Aside from the reservations I have over the practicality of such proposals, there are far more ominous implications that should concern us all. Take the police prosecution of Azhar Ahmed back in 2012 as one example. He confessed to posting several Facebook messages within days of the killing of six British servicemen in Afghanistan: “All soldiers should die and go to hell,” one read. Certainly this is a deplorable statement, but if expressed in different terms, it is not far removed from the belief that British troops should not be in “Muslim lands”, which is a political sentiment, rather than a criminal act.

A spokesperson for Yorkshire police said: “He didn’t make his point very well and that is why he has landed himself in bother”. According to the police then, the price for not expressing oneself “very well” is a two-year community sentence. To add to the sense of arbitrariness surrounding these proceedings, the district judge who presided over Ahmed’s sentencing claimed his remarks where “derogatory, disrespectful and inflammatory”, and he was guilty of sending a “grossly offensive communication”. The idea of potential two-year jail sentences hinging on this lettering in the near future is a particularly worrying one. Who is to determine what constitutes “offensive communication” in such matters? No government should be able to get away with such a catch-all charge. The subjective nature of the term “offensive” is also problematic, as it is open to political manipulation by both the government and strident interest groups.

With the 2015 General Election fast approaching, Grayling’s comments in the wake of several prolific cases of internet trolling smack more of a party appealing to voters’ emotions than about protecting their rights and freedoms. Ministers should instead be taking this opportunity to reflect calmly on the problem of internet abuse instead of viewing it as yet another vote-attracting opportunity.
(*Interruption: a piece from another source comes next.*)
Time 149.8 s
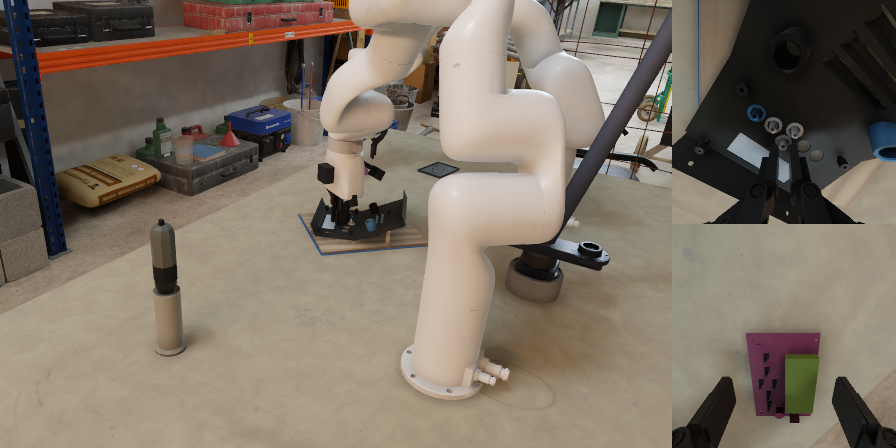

Jangling prison keys in such a manner makes it all the more apparent that Grayling is speaking less to the actual and potential victims of this type of behaviour than he is to his law-and-order constituents, specifically those who have little real understanding of the issue and its complexities but are scared of it anyway.

Poorly conceived, knee-jerk laws aimed at arbitrating what can and cannot be said by the citizens of a modern democracy should arouse suspicion even in the slowest mind. It is important to remember that two years is an extremely serious stretch of prison time, and is a potential sentence for selling knives illegally, causing death by dangerous driving, racially aggravated common assault, ill treatment of patients or imprisoning a woman. As offensive and damaging as trolling can be, placing it alongside such crimes feels disproportionate to say the least.

Cases of overwhelming public interest which appeal to our feelings and distort our judgment are always worthy of our scrutiny, and Grayling’s latest headline-grabbing initiative is a perfect example of a well-known legal adage: “hard cases make bad laws”.